Après Haendel il y a quelques mois, Rossini fédère les forces du Palais royal en un de ces concerts dont le fondateur de l’ensemble, Jean-Philippe Sarcos, a le secret. Le spectacle, mis en espace par Adrien Jourdain, a été imaginé à partir de l’alpha et de l’oméga de l’opéra rossinien : Tancrède, le premier seria d’importance, composé à l’âge de 20 ans ; et Le Comte Ory, la dernière œuvre comique, créée en 1828 à Paris, une année avant Guillaume Tell – suivi de l’inexplicable retraite lyrique, à un âge défiant toutes les réformes législatives : 38 ans.
Deux ouvrages dissemblables par l’esprit, mais aussi par la langue. Un tel écart stylistique s’avère un défi que relèvent les trois chanteurs invités – soprano, mezzo, ténor – selon toutes les combinaisons possibles – air, duo, trio – le temps de huit numéros répartis équitablement en deux parties, une par ouvrage.
« Le paradis perdu – l’intitulé du spectacle – n’est pas un nouvel opéra de Rossini », prévient en préambule Jean-Philippe Sarcos, toujours soucieux de pédagogie et de transmission, « ce titre désigne l’art du belcanto, une école de chant codifiée qui utilise la virtuosité pour exprimer des émotions ». Les trois interprètes n’emploient que partiellement ces codes.

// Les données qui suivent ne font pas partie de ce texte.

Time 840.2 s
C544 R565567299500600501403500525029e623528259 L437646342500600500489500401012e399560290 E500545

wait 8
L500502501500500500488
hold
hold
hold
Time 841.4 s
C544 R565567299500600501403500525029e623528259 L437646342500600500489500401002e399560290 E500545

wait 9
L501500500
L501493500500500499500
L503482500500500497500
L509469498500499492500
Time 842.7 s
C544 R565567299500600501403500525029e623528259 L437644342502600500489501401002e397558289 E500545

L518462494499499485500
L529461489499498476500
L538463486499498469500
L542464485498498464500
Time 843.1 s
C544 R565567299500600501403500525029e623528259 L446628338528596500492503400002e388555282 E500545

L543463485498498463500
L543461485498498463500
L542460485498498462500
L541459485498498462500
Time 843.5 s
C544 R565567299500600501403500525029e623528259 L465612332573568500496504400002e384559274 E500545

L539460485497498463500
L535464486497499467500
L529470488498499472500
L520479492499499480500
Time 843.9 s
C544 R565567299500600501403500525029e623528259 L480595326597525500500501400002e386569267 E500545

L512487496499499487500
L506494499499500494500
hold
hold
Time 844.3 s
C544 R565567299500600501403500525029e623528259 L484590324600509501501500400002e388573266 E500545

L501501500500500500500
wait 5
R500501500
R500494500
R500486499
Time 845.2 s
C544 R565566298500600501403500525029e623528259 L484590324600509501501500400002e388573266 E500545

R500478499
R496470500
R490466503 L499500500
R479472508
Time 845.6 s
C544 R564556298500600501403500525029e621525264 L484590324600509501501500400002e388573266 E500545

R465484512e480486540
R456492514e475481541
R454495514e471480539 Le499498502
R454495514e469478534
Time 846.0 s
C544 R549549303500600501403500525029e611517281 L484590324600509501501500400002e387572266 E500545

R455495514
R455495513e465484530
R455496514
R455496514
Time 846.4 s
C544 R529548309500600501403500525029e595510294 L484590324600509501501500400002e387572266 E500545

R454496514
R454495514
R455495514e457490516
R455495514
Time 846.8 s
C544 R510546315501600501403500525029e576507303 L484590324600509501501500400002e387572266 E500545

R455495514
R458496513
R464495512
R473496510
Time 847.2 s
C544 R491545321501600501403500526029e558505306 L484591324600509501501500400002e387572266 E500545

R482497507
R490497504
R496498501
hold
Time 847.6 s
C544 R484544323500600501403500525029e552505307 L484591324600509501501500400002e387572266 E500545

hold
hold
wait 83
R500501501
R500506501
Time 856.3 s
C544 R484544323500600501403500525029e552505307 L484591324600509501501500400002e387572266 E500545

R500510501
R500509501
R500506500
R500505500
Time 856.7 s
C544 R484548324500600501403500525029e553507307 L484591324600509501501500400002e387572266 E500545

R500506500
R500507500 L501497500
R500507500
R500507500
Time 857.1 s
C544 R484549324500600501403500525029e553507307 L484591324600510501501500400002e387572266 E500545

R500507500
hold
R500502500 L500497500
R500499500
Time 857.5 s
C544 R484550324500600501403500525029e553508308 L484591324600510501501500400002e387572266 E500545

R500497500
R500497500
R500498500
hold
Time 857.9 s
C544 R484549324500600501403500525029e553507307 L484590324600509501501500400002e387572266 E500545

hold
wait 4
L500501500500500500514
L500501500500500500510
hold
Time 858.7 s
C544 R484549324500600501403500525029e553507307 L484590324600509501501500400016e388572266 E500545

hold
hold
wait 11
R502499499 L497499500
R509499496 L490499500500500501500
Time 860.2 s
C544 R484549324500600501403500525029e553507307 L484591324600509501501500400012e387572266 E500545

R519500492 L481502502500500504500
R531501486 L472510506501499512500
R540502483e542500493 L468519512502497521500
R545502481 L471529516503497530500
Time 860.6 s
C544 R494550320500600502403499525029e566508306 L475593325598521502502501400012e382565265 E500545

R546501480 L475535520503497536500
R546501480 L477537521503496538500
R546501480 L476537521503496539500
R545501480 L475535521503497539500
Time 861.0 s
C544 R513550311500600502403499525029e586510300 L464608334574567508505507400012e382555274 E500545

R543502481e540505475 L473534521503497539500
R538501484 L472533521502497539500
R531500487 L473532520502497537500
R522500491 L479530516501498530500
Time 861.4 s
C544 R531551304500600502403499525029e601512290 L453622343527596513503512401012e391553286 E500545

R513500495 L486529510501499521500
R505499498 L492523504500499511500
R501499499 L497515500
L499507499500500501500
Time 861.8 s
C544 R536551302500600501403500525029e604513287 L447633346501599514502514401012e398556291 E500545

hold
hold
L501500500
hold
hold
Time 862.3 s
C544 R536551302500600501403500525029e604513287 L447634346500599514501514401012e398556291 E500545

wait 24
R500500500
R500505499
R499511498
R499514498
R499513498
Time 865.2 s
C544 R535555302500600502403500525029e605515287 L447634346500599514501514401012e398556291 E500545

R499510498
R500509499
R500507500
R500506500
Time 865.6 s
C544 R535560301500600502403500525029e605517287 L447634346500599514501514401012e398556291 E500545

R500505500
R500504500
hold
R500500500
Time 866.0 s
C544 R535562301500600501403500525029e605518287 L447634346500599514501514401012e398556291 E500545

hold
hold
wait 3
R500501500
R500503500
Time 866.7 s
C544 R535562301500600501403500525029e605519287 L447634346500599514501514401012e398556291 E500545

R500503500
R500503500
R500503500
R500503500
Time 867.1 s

Tous disposent d’une longueur et d’une agilité suffisantes pour exécuter les innombrables roulades glissées çà et là par Rossini. Mais l’absence de certains effets consubstantiels à la technique belcantiste se fait sentir, ne serait-ce que l’usage des nuances. Ce n’est pas un hasard s’il existe à Pesaro une académie de chant destinée à la formation des chanteurs rossiniens.
D’une projection relative, le mezzo-soprano d’Aliénor Feix possède un beau timbre dont les couleurs framboisées s’ombrent de bordeaux lorsque la voix aborde les registres inférieurs. Trop appliqué, « Di tanti palpiti » voudrait plus de fièvre pour exprimer tant l’exaltation de l’amant que l’ardeur du guerrier. Julie Mathevet affronte bravement les coloratures dont est hérissé l’air d’Amenaïde sans que le portrait de la jeune fille, sa fraicheur, sa pudeur, sa grâce, ne prenne forme. Mathias Vidal, seul, possède la vigueur pour animer le récit, l’expérience aussi pour occuper l’espace et capter l’attention. L’appui, le mordant font Argirio impétueux, un cran en dessous cependant d’Ory, facétieux et polisson en deuxième partie. Là, les impératifs du belcanto se diluent dans une école française de chant dont le ténor est un de nos meilleurs représentants. Derrière l’assise de la voix, la clarté de la diction, les multiples intentions, se devinent l’héritage de Platée et s’annonce Offenbach. Bien qu’en retrait, soprano et mezzo-soprano avancent ici en terre moins inconnue et le trio final forme la cime d’une soirée qui, somme toute, aura observé une courbe ascendante.
Rossini sur instruments anciens prend des allures inattendues, plus moderne car plus vif, allégé de cet excès de rubato qui peut tirer sa musique vers un romantisme hors de propos – rappelle Jean-Philippe Sarcos toujours en préambule. Dans le même temps, la verdeur des bois et cordes, le son martial des timbales l’empoudrent d’un apprêt baroque. La mécanique du crescendo s’exerce au détriment de la dynamique dans l’ouverture de Tancrède. Mais la précision rythmique que le chef impose à son orchestre est une des clés de ce paradis rossinien à moitié retrouvé.